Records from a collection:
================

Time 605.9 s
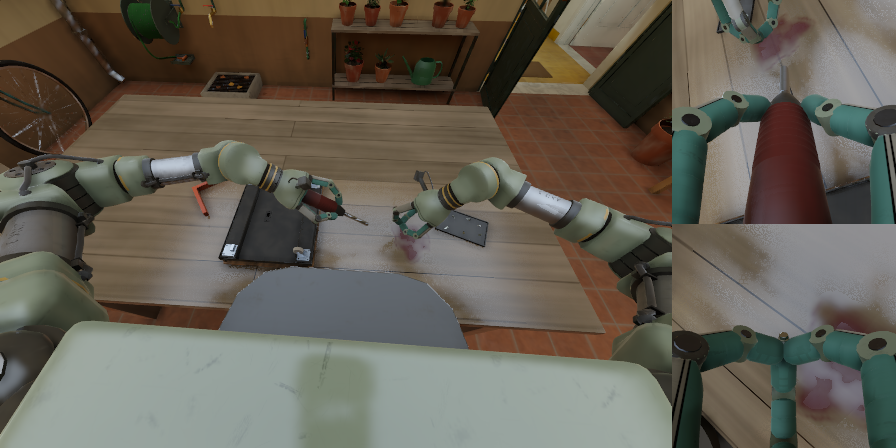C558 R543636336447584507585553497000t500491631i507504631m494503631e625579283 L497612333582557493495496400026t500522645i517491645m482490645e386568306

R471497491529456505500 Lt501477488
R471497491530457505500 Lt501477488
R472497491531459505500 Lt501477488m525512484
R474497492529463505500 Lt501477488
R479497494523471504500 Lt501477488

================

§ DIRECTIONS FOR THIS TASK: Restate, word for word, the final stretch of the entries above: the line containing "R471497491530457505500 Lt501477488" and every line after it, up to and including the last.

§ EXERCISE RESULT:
R471497491530457505500 Lt501477488
R472497491531459505500 Lt501477488m525512484
R474497492529463505500 Lt501477488
R479497494523471504500 Lt501477488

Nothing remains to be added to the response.